Posted by Richard Sunday, June 06, 2010


So often these days, the point made about public sector salaries is that, to compete with the private sector and to be able to hire the best, huge sums of money must be paid.

Notwithstanding that a considerable number of people in the private sector are grossly over-paid, the point made by Booker in his column this week is that the grotesque inflation of salaries has gone hand in hand with a deterioration of almost every public body. We've all heard the old saw, "pay peanuts, get monkeys" but we are paying gold bars and getting monkey droppings.

One glaring example of this, notes Booker, is the BBC, the head of which, Mark Thompson. He now receives a staggering £834,000 a year yet, twenty-odd years ago, the director-general was paid a mere £80,000. Yet in almost every respect over the same period, the performance of the BBC's bloated empire, awash with £3.5 billion a year of licence-payers cash, has declined, to the point where it has become a national scandal.

The more its professional standards have fallen, the more puffed-up and pleased with themselves its grossly overpaid executives and celebrity presenters have become.

Another once-respected body which has suffered a catastrophic drop in its reputation is the Met Office, currently run by John Hirst. He gets £170,000 a year to preside over the hugely expensive computer models that have become such a laughing stock that it was recently forced to drop its wildly inaccurate "seasonal forecasts" altogether.

Yet these are the same models which for years have been relied on by the IPCC to drive its great scare over global warming, by forecasting what the earth's climate will be like 100 years into the future. The Met Office and its discredited computer models were also recently part of another massive official system failure, the volcanic ash fiasco, which in April cost the airline industry more than £2 billion.

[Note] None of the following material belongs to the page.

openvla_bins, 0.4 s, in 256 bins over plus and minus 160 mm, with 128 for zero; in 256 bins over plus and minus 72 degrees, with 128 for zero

But the real problem here was that the official bodies responsible for air safety, including our own Civil Aviation Authority, were relying solely on the Met Office's modelling – all under the aegis of "quango queen" Deirdre Hutton, receiving £130,000 a year, just for turning up at the office two days a week.

Another example of casting pearls (or gold bars) before swine is Adam Crozier. Having recently stepped down as head of Royal Mail, he had presided over a disintegrating postal service and an industry in chaos, with post offices closing almost as fast as the price of stamps has risen. Yet his pay package last year was an astonishing £2.4 million.

Strangely though, the department with the most officials on the inflated-salary list is the Ministry of Defence, headed by the Chief of the Defence Staff, Sir Jock Stirrup, on £245,000 a year.

Yet, writes Booker, this is a ministry whose record in recent years has been one of almost unmitigated failure, ranging from the humiliations it has presided over in Iraq and Afghanistan to the billions it has wasted on buying inappropriate or wholly unnecessary equipment.

Unlike the loathsome Hutton, who simply milks the system and leaves others to do the work, people like Stirrup on his inflated salary are responsible for the lives of personnel under their command. And, in Afghanistan, where eighty percent of the casualties are from IEDs, nothing characterises the campaign more than the failure of British forces to get to grips with this threat.

With more senior officers employed, pro rata than ever before in the history of the armed forces, at salary levels never so high, we have a situation where we are less well equipped to deal with the threat than we were 20 years ago, when with officers on a fraction of the current rates, Britain was leading the world in protection equipment and systems. Thus, as our capabilities have degraded, so have the wages increased.

At the heart of that very obvious failure is the Chief of the Defence Staff, the one man with sufficient clout to over-ride the petty jealousies, back-biting and incompetence of people like Gen Dannatt (who is now a Tory defence advisor), who could have ensured that the right equipment reached theatres.

Yet, even though the MoD announced that it was belatedly proposing to equip our troops in Afghanistan with Buffalos, available "off the shelf", as long ago as October 2008, they still have not arrived – but Stirrup just goes on being paid his £245,000 a year – plus perks.

So it is, Booker concludes, the more all these public servants are paid, the less they understand what it is the rest of us are paying them for.